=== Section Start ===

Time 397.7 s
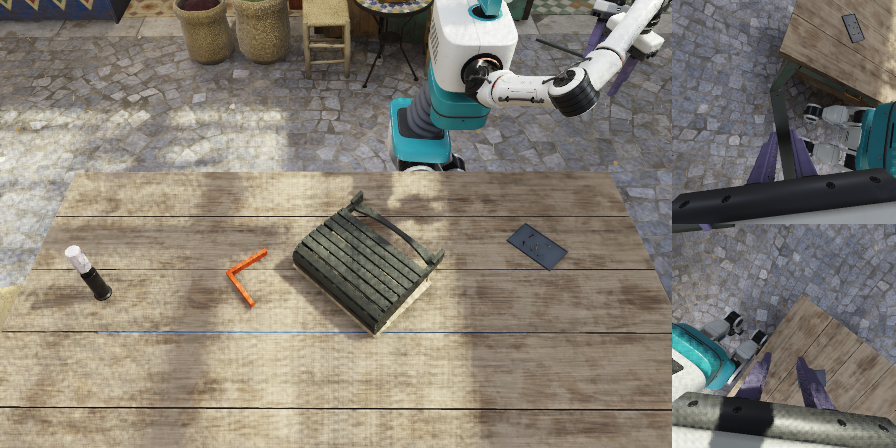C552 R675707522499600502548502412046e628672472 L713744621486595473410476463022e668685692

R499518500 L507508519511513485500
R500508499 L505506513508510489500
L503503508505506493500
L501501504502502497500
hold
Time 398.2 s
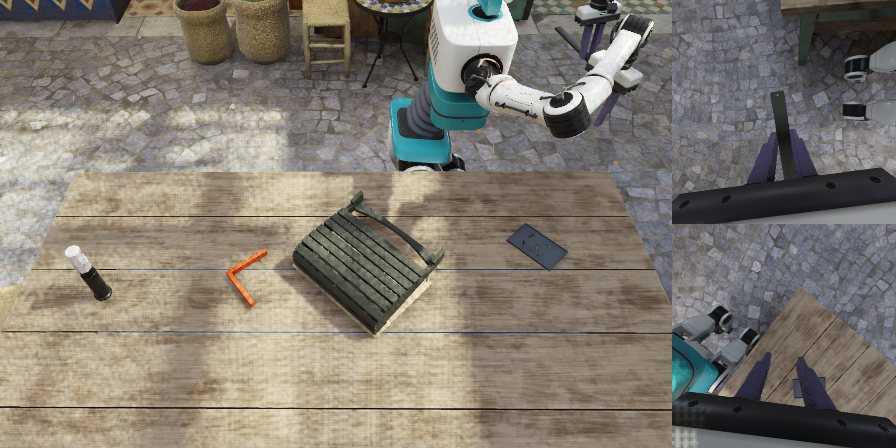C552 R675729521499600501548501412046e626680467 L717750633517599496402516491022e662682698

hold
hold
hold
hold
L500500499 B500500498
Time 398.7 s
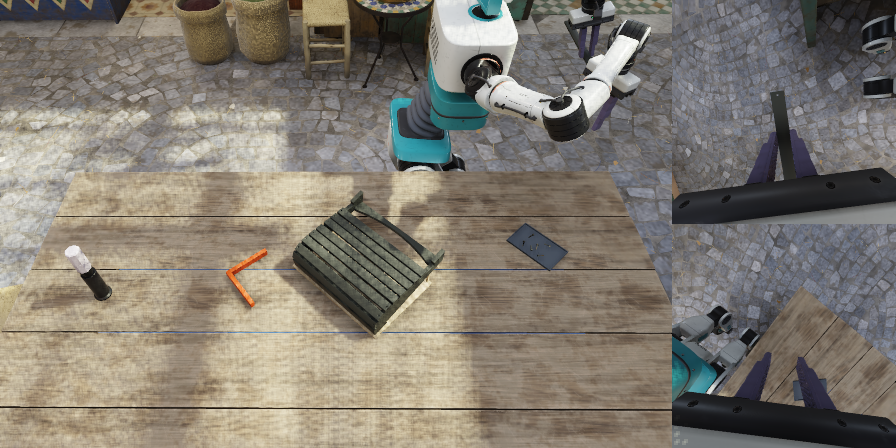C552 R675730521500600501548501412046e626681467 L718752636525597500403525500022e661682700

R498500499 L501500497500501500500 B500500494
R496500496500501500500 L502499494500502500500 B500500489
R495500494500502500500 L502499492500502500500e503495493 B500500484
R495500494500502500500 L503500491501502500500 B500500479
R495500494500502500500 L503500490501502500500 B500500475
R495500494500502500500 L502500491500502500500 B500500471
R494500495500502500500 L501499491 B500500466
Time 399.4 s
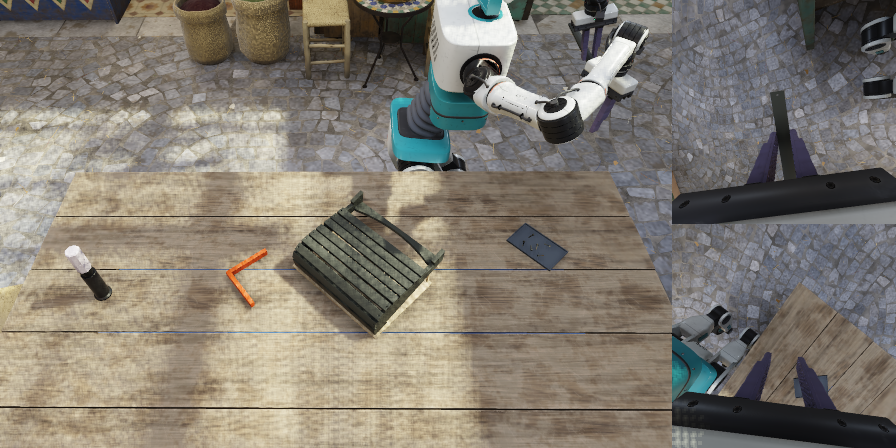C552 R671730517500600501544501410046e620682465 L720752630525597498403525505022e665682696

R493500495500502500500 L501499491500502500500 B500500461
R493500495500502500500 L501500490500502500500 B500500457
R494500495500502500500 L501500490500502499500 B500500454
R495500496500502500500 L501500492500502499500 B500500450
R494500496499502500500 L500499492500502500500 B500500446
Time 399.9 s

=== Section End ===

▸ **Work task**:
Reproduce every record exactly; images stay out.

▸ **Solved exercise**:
Time 397.7 s
C552 R675707522499600502548502412046e628672472 L713744621486595473410476463022e668685692

R499518500 L507508519511513485500
R500508499 L505506513508510489500
L503503508505506493500
L501501504502502497500
hold
Time 398.2 s
C552 R675729521499600501548501412046e626680467 L717750633517599496402516491022e662682698

hold
hold
hold
hold
L500500499 B500500498
Time 398.7 s
C552 R675730521500600501548501412046e626681467 L718752636525597500403525500022e661682700

R498500499 L501500497500501500500 B500500494
R496500496500501500500 L502499494500502500500 B500500489
R495500494500502500500 L502499492500502500500e503495493 B500500484
R495500494500502500500 L503500491501502500500 B500500479
R495500494500502500500 L503500490501502500500 B500500475
R495500494500502500500 L502500491500502500500 B500500471
R494500495500502500500 L501499491 B500500466
Time 399.4 s
C552 R671730517500600501544501410046e620682465 L720752630525597498403525505022e665682696

R493500495500502500500 L501499491500502500500 B500500461
R493500495500502500500 L501500490500502500500 B500500457
R494500495500502500500 L501500490500502499500 B500500454
R495500496500502500500 L501500492500502499500 B500500450
R494500496499502500500 L500499492500502500500 B500500446
Time 399.9 s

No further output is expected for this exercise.